Like other sectors in the opposition-controlled areas, higher education has been affected dramatically by the political reality and the balances of the local military forces on the ground. Currently, two governments have disputes over territorial control in northern Syria; thus, their institutions’ locations may change over time based on the controlling force.
The decision came as a result of people’s demands
Syrian lawyer Tariq Haj Bakri said that the Turkish decision to establish a medical college and a higher institute of health sciences was not unilateral. Turkey has taken this decision after several continuous demands by the SIG and Syrian people in the northern areas. They complained that they are in urgent need of such a college and an institute, which are to be equipped with all healthcare workers as well as hospitals.
Haj Bakri said that the decision is not inconsistent with international law because it came in response to a need and is based on an agreement with the SIG.
Speaking with Enab Baladi, the lawyer said that a medical college is an extension of the Turkish University. Thus, other foreign universities can open branches in other countries with the approval of the government.
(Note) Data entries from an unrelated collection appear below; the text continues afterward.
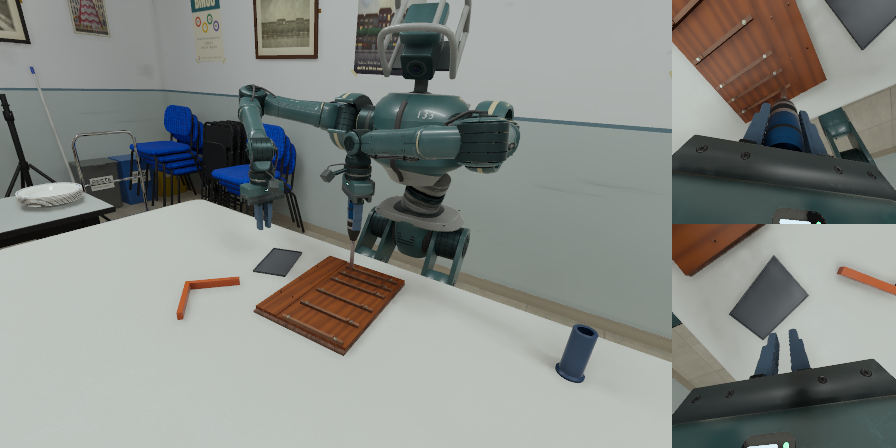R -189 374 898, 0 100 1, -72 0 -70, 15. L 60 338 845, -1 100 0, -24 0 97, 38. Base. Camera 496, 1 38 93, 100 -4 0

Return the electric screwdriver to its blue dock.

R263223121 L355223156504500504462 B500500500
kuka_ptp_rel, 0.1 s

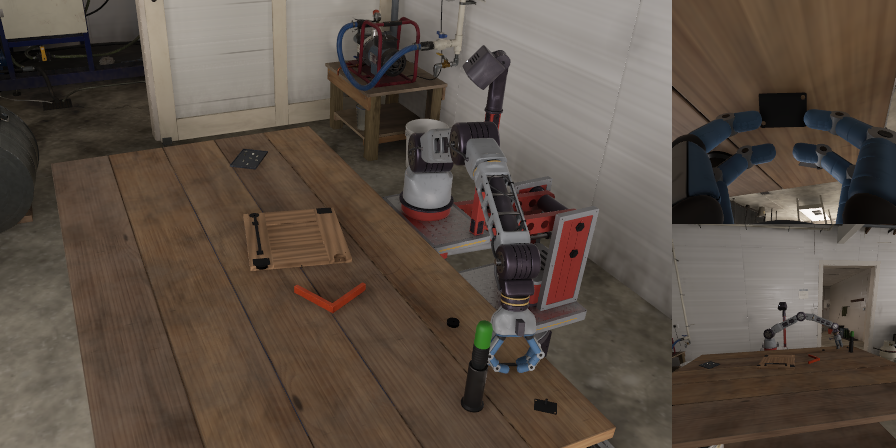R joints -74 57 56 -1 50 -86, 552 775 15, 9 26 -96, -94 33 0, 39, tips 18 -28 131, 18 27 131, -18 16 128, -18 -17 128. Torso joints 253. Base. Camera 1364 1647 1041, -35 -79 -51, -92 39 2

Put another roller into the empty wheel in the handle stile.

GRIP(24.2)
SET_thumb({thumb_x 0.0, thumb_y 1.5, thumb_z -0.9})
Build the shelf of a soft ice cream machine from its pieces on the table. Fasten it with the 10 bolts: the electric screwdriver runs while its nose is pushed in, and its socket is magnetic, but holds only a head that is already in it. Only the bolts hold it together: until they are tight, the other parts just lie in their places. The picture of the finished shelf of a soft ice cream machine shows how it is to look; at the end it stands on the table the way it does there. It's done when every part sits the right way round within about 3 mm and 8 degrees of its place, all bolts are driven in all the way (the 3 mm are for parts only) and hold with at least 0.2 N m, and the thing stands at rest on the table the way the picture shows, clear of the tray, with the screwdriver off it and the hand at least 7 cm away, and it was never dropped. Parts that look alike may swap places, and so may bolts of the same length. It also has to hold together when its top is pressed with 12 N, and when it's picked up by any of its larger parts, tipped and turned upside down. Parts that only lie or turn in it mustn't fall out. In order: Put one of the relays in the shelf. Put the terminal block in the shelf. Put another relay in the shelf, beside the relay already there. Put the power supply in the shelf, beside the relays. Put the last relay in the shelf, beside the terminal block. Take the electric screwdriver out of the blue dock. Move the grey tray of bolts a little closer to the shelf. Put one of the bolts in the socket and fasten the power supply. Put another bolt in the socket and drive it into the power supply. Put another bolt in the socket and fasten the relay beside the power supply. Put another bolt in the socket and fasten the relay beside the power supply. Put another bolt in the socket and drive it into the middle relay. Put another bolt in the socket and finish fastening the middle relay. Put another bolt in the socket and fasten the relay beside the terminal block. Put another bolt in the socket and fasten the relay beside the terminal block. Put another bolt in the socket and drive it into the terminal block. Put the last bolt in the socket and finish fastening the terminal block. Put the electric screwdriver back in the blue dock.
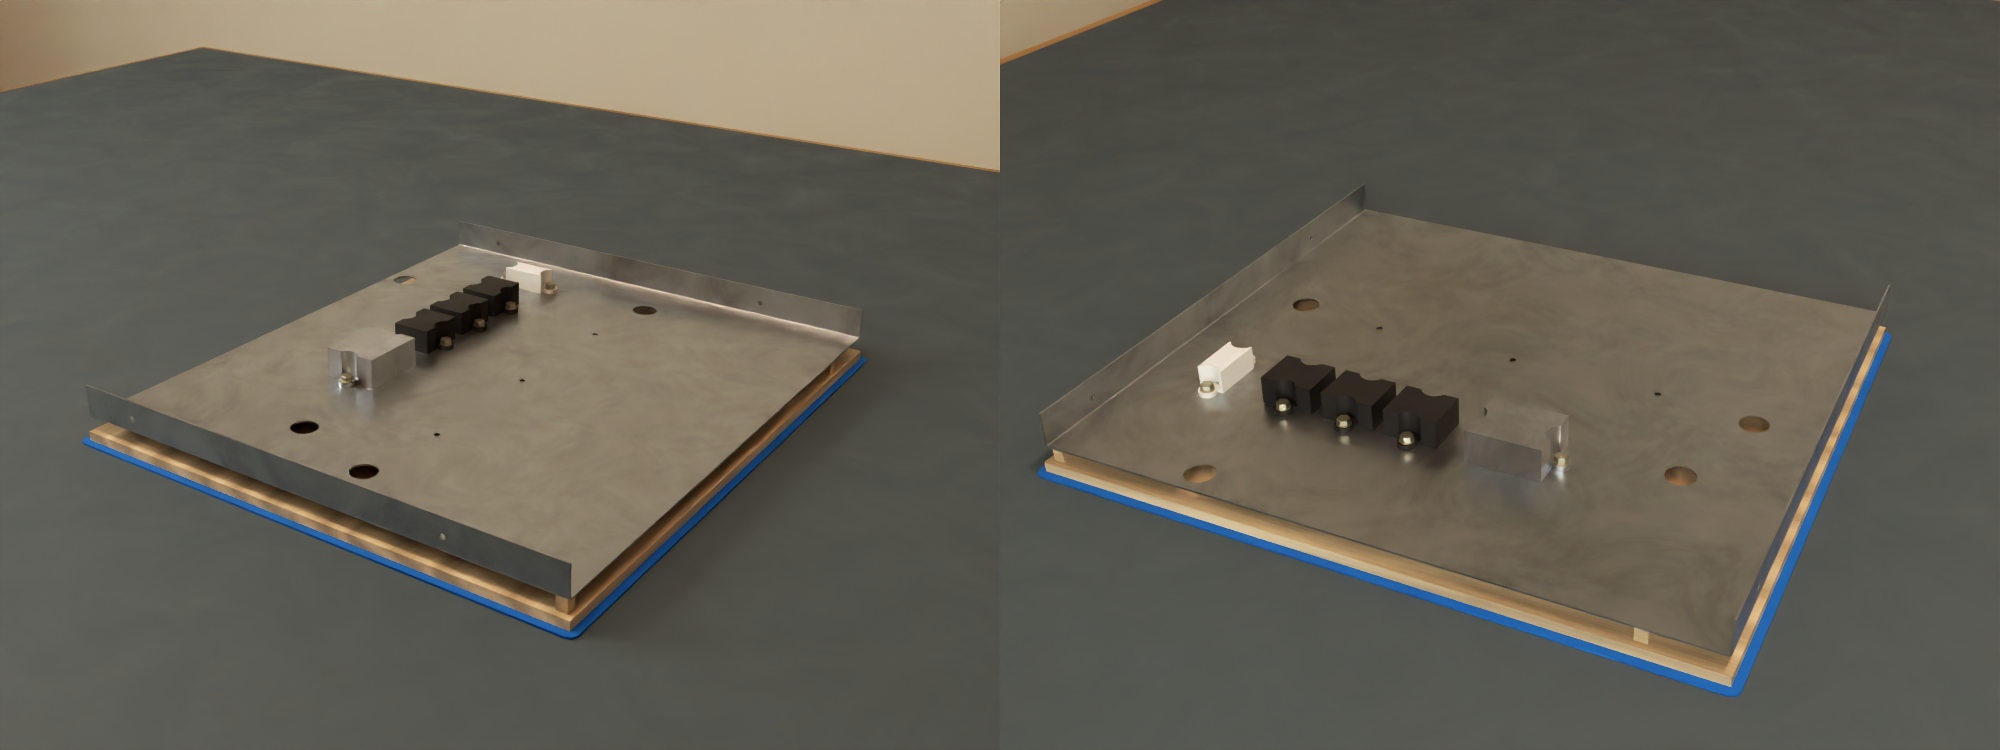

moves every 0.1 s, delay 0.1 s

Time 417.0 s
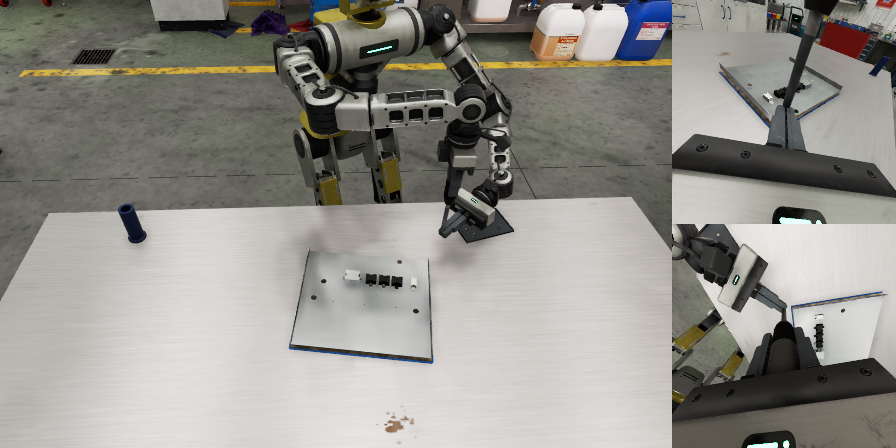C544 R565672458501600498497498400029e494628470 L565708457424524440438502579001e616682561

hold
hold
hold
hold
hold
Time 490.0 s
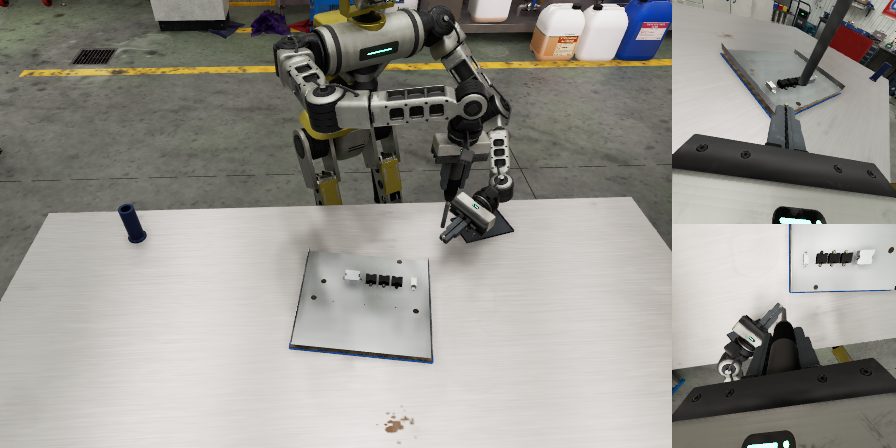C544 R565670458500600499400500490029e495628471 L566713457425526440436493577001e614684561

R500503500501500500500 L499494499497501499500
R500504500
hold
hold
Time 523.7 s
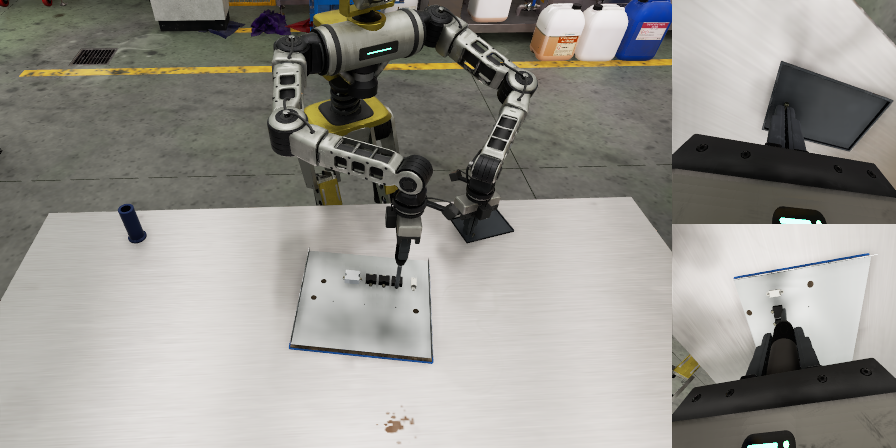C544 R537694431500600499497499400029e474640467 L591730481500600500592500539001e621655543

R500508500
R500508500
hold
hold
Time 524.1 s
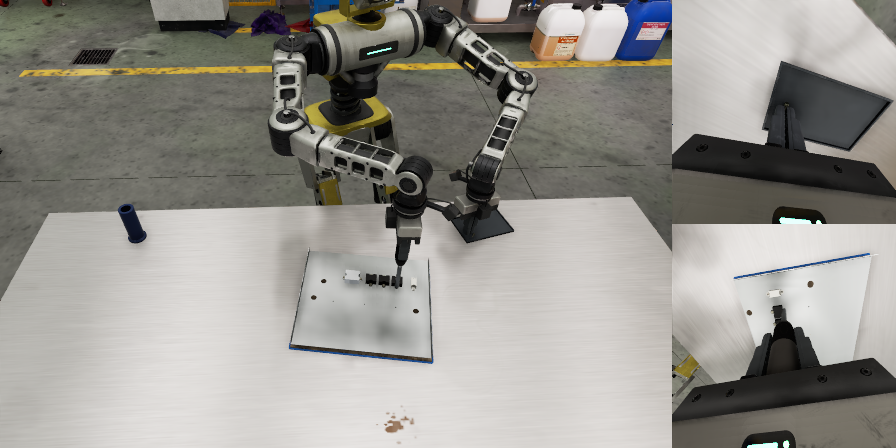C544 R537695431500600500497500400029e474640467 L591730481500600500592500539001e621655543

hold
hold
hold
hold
This is what happened with the SIG, so there is no “transgression” at all.
Turkey’s decision is compatible with domestic and international laws
Commenting on Turkey’s administrative control of the region, Haj Bakri believes that northern Syria is administrated under Turkey’s supervision. “And since Turkey runs the region, it has the responsibility to ensure the management of the security and administrative sectors and all other sectors.”
Haj Bakri indicated that when Turkey or any other country runs, dominates, supervises an area, meaning if this area is under foreign presence, this country has to manage it “very well” and provide it with several services, including educational ones, as well as successful cadres.
How have Syrian students received the new Turkish decision?
When the Syrian people of northern Syria received the news about opening a medical college and institute in the countryside of Aleppo, they did not have disputes if the decision is legally acceptable or not around the world. Instead, they disagreed on the area in which the two new educational centers are to be constructed.
Abdullah al-Raghib – a civil activist
“Very happy to hear this good news. I am thankful to the Turkish government and Turkish universities for opening branches inside liberated Syria. Yet, I wished that the new branches had been opened in the city of al-Bab, the largest city in the liberated north, because it includes numerous people coming from different parts of Syria, and it no exaggeration to say that it is Syria’s miniature.”
“What makes me feel sorry that significant and influential services are concentrated in al-Rai, which is a small town compared to al-Bab. Nonetheless, al-Rai has the Central Hospital and the Central Court in the region. In addition, there will be Medicine Faculty. In this region, we have never felt that there is a difference between Arabs, Kurds, and Turkmens. So, I hope that in the upcoming days, I will not see a new Qardaha in the north with the utmost love and respect for our Turkmen brothers.”
Muhammad Nour – university student
“Al-Bab is bigger than al-Rai. But al-Bab is the least stable and the most chaotic city in northern Syria. Due to many problems in and complaints about al-Bab, Turkish people choose to stay in the town of al-Rai. I think they consider al-Bab a military zone. For them, al-Rai is closer than al-Bab to Turkey. So, coming and going to Turkey will be easier for them via the town of al-Rai. That is why I believe that Turkey’s recent decision is appropriate and great on different levels.”